In dem Erlass heißt es: „Ab 4. Mai [ursprünglich hieß es: ab 22. April] sind Versammlungen und Zusammenkünfte religiöser oder kultischer Natur unter bestimmten Voraussetzungen erlaubt. Veranstaltungen mit bis zu 50 Personen dürfen stattfinden, wenn folgende Richtlinien (Rechtschreibfehler wurden hier ausgebessert) eingehalten werden:

Auch hier gelten Hygieneregeln

  • Die maximale Personenanzahl von 50 Personen gilt nur für Räumlichkeiten, die eine entsprechend hohe Anzahl an Besucherinnen und Besuchern unter Einhaltung der allgemeinen Abstands- und Hygieneregeln erlauben. Bei kleineren Räumlichkeiten ist die Besucheranzahl weiter einzugrenzen. Jene Personen, die zur Ausführung der religiösen Handlung zwingend notwendig sind – etwa Gebetsleitende, Hilfsdienste, musikalische Unterstützung – werden nicht als Teilnehmende im Sinne der Höchstbegrenzung auf 50 Personen einberechnet.
  • Das Abstandsgebot von 1,5 Metern zwischen Einzelpersonen ist einzuhalten. Körperkontakt ist strikt zu vermeiden.
  • Gegenstände dürfen nicht zwischen mehreren Personen herumgereicht werden.
    Veranstalter müssen eine Anwesenheitsliste erstellen. Auf dieser Liste sind Vor- und Nachname, vollständige Adresse und Telefonnummer aller Teilnehmenden festzuhalten. Mithilfe dieser Liste können alle Kontaktpersonen im Falle einer möglichen Ansteckung mit dem Coronavirus schnell kontaktiert werden. Die Anwesenheitsliste muss mindestens vier Wochen lang aufbewahrt und auf Verlangen an die zuständigen Behörden ausgehändigt werden.
  • Weiterhin dürfen Trauerfeiern, Taufen, Hochzeiten und Beerdigungen mit maximal 20 Teilnehmerinnen und Teilnehmern stattfinden.“

Doch auch solche Reglements stoßen bei Geistlichen noch auf Protest. Nein, nicht bei muslimischen, sondern bei jenen Geistlichen, die vor zwei Wochen noch bereitwillig das Osterfest dem neuen goldenen Kalb opferten.

So berichtet die „Junge Freiheit“ von den Klagen des württembergischen Landesbischofs Frank Otfried July. Der hat in einem Schreiben an moslemische Verbände sein Bedauern für die erschwerten Umstände während des Ramadan ausgedrückt.

Wird man die Einhaltung der Regeln in den Moscheen kontrollieren?

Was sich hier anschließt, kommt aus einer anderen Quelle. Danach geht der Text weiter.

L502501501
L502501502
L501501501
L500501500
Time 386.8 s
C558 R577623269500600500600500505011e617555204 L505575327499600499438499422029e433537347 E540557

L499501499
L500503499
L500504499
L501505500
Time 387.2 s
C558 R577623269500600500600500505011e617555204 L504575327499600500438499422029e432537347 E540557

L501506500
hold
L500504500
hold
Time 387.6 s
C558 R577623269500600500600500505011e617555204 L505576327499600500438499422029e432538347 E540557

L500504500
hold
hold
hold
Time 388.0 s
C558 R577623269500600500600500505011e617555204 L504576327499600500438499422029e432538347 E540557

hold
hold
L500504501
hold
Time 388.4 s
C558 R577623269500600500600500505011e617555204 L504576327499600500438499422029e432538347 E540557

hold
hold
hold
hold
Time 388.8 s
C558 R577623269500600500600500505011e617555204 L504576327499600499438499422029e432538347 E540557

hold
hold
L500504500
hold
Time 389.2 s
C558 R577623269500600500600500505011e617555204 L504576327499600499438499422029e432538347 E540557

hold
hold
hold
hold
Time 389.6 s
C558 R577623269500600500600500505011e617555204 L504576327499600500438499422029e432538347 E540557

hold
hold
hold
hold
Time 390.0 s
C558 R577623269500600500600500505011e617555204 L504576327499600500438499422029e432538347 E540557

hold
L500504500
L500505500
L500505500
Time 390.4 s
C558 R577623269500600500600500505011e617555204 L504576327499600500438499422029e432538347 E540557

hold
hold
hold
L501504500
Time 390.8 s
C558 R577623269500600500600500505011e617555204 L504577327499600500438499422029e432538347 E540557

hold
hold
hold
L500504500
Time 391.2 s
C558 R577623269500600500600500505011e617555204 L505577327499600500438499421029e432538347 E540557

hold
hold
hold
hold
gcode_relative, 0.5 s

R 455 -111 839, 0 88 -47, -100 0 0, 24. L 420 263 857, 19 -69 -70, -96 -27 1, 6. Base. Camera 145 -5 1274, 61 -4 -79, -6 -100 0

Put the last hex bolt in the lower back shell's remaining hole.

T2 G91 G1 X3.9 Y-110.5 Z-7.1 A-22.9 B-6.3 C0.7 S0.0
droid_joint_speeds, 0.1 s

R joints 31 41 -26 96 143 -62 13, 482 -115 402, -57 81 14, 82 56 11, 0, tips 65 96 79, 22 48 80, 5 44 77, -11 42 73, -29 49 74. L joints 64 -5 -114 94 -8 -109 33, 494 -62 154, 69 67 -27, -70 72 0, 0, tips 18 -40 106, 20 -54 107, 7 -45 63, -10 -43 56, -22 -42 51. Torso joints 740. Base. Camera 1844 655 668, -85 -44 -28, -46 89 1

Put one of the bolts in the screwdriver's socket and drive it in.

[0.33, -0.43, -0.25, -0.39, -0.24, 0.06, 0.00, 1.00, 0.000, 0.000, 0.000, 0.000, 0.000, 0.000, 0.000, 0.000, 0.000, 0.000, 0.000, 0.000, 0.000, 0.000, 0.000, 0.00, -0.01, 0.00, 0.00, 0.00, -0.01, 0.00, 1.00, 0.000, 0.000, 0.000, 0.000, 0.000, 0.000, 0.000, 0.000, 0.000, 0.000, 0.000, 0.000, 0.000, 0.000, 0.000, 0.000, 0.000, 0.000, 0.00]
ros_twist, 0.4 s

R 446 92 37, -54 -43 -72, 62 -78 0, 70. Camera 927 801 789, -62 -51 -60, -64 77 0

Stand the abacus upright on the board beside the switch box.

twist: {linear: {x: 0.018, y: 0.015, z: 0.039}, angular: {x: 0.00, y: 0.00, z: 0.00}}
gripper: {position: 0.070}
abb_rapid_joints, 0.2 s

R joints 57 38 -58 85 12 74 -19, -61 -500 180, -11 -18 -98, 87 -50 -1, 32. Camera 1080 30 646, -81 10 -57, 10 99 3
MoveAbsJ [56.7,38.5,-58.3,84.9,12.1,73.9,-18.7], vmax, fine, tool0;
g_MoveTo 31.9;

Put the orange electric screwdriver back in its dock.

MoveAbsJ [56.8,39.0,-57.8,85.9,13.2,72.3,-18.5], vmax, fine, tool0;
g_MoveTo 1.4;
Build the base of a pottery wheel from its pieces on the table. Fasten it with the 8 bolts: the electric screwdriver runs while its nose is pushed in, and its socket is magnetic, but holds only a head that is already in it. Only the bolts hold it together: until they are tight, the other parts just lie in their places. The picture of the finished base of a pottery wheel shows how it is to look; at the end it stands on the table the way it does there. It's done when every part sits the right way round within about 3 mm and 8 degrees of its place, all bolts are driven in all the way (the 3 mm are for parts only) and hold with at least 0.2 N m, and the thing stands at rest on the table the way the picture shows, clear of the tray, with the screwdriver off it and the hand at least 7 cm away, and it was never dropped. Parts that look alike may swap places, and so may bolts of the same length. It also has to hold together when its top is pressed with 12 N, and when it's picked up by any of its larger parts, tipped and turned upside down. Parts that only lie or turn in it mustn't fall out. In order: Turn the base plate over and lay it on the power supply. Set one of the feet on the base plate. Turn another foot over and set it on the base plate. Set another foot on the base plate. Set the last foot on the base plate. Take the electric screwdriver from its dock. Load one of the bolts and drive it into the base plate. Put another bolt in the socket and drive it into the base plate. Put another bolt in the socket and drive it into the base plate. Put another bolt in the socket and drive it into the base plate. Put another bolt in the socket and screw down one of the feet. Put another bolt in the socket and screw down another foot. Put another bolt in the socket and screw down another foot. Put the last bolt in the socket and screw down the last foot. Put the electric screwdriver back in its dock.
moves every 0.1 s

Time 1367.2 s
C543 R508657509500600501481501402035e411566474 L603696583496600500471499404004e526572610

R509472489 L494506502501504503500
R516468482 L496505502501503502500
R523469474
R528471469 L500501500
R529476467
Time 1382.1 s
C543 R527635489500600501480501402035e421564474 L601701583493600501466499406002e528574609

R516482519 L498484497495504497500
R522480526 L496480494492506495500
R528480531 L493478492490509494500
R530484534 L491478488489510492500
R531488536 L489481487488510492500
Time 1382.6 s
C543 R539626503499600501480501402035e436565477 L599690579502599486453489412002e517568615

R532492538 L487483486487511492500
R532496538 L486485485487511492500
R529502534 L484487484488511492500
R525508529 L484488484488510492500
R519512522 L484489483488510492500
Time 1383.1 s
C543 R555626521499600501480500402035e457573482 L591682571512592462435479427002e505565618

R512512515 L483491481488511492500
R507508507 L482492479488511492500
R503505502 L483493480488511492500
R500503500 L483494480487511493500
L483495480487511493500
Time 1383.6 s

Im Netz kursieren Aussagen, nach denen die Polizei Anweisungen hat, keine „anlasslosen Kontrollen in den Glaubensstätten der Stadt“ durchzuführen. Ob dies nun zutrifft oder nicht, die Zweifel sind groß, ob die Verantwortlichen gewillt sind, im Zusammenhang mit dem Ramadan wirklich die Regeleinhaltung zu überprüfen bzw. überprüfen zu lassen.

Ostern nein, Ramadan ja

Der mehr oder weniger freiwillige Verzicht der Kirchen auf eine Feier des Osterfestes und die von vielen vorhergesagte Lockerung des Gottesdienstverbotes, die pünktlich zum Ramadan bekannt gegen wird, geben ein eindrückliches Zeichen davon, welcher Glaubensgemeinschaft die Zukunft in Deutschland gehört.

Und diese ist nicht einmal – wie früher – mit Feuer und Schwert erkämpft. Marx, Bedford und Co haben die Schlüssel zur belagerten Stadt längst den Feinden in die Hand gedrückt.